In the event, the clothes weren't much of a help because Emily was escorted to the desk of a Scarlett editor whose first words were, "Thank god you're normal. The last candidate looked like a lesbian."

"I am a lesbian," Emily said sharply. "Is that a problem?"

There was a heartbeat of horrible silence.

"Excuse me," the woman said, swivelling on her chair, and left the room.

Emily had a brief, painfully awkward interview with someone else, and left with the knowledge that they would have reported her announcement to the agency. She spent the return journey on the subway terrified that she'd be blacklisted all over town and smoked sixteen packs of cigarettes that week. Then she got the call from Runway.

Taking the elevator up to the offices of Elias-Clarke was the most nerve-wracking minute of Emily's life. She checked her reflection for the thousandth time, took a deep breath and told herself, Keep calm. A million girls would kill for this job. You can't afford to blow it.

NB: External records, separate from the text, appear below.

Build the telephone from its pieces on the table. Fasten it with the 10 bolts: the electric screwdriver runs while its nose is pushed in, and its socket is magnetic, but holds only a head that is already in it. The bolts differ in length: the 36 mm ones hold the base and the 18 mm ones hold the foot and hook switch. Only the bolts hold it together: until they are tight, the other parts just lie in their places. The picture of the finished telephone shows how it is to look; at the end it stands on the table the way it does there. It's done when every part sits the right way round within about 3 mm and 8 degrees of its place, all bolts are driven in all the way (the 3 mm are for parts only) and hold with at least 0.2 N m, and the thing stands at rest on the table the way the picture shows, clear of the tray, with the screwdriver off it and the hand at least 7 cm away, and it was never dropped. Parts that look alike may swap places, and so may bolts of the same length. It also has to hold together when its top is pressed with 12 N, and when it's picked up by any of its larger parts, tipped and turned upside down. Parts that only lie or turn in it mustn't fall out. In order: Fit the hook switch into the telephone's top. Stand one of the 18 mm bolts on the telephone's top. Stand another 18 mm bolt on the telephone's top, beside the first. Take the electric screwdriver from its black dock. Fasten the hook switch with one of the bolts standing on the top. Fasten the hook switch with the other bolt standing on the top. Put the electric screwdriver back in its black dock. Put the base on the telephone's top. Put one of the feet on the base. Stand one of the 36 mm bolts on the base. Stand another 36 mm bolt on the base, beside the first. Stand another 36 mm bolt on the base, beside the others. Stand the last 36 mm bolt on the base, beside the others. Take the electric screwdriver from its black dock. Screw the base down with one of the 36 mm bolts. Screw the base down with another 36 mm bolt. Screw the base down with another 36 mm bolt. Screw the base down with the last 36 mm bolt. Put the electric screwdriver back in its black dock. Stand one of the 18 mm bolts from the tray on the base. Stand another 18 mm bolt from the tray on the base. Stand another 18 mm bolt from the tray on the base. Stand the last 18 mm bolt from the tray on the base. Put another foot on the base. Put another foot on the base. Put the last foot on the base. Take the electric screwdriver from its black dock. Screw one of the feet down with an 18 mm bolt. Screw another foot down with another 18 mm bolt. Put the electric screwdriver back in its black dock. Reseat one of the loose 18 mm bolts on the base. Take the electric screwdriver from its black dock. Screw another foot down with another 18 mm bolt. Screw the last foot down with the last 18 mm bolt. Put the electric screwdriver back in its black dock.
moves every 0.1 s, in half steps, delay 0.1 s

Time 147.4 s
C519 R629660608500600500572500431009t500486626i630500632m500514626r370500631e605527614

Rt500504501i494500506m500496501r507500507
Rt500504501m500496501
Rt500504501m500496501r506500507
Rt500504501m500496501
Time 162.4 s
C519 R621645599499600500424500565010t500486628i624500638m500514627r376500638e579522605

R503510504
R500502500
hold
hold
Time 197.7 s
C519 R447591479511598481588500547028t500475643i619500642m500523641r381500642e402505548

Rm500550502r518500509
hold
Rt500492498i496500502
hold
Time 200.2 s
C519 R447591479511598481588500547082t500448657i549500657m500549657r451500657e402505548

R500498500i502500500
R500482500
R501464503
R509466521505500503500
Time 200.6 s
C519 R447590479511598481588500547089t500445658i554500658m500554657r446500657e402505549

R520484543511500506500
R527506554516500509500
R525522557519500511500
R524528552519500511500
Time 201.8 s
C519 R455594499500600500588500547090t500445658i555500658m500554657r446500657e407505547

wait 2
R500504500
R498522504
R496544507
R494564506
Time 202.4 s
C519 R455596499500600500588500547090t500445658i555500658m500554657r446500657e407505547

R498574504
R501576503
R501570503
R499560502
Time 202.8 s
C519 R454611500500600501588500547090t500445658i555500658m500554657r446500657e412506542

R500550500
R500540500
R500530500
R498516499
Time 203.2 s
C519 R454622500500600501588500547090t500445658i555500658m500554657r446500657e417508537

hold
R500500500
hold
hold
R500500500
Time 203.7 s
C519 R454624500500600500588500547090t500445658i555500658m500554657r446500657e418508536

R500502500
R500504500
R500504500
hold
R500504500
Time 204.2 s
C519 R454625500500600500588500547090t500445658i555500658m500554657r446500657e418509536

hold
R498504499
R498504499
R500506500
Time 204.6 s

When she walked into Miranda Priestly's office, Emily was reminded of Martina whatever-her-name-was from all those years ago. The composure and fierce competitiveness were the same and Miranda's hair was, while short, immaculately cut and coloured. Forget the stereotypes and ugly shorts, because this - the Prada skirts and Jimmy Choos - was what a lesbian should look like.

"I hope you were listening," Miranda snapped, and Emily's brain jolted to attention.

"Yes Miranda," she said, repeating the list of instructions in her head. "I'll do it immediately."

Emily took her place at the desk of Miranda Priestly's second assistant and never looked back.